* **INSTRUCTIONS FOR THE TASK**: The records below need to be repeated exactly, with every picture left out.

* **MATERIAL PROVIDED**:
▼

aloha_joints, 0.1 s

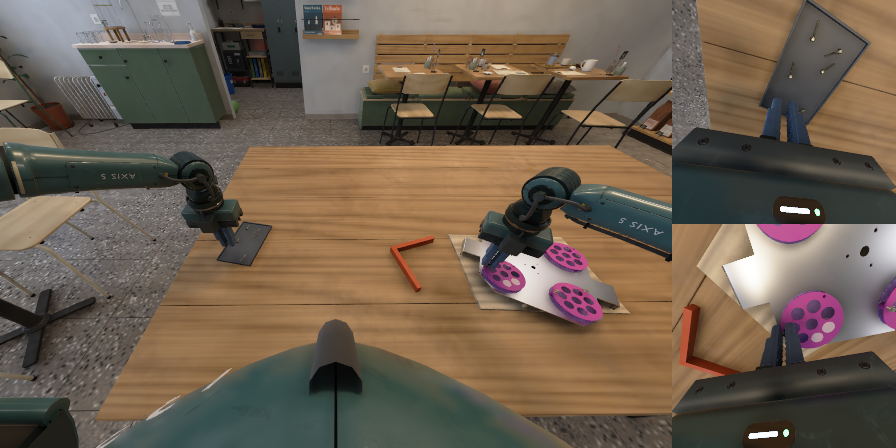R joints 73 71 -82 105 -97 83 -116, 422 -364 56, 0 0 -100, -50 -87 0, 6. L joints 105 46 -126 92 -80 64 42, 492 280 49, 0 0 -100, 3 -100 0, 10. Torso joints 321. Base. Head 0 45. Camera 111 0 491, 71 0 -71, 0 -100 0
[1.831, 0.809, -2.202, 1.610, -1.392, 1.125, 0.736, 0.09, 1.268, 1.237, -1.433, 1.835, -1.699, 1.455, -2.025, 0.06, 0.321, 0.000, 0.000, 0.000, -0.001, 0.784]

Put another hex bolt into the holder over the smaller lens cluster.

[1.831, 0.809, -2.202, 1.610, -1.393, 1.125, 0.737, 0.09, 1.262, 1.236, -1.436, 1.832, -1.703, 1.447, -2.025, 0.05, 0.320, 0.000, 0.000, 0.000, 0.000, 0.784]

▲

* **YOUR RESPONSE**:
aloha_joints, 0.1 s

R joints 73 71 -82 105 -97 83 -116, 422 -364 56, 0 0 -100, -50 -87 0, 6. L joints 105 46 -126 92 -80 64 42, 492 280 49, 0 0 -100, 3 -100 0, 10. Torso joints 321. Base. Head 0 45. Camera 111 0 491, 71 0 -71, 0 -100 0
[1.831, 0.809, -2.202, 1.610, -1.392, 1.125, 0.736, 0.09, 1.268, 1.237, -1.433, 1.835, -1.699, 1.455, -2.025, 0.06, 0.321, 0.000, 0.000, 0.000, -0.001, 0.784]

Put another hex bolt into the holder over the smaller lens cluster.

[1.831, 0.809, -2.202, 1.610, -1.393, 1.125, 0.737, 0.09, 1.262, 1.236, -1.436, 1.832, -1.703, 1.447, -2.025, 0.05, 0.320, 0.000, 0.000, 0.000, 0.000, 0.784]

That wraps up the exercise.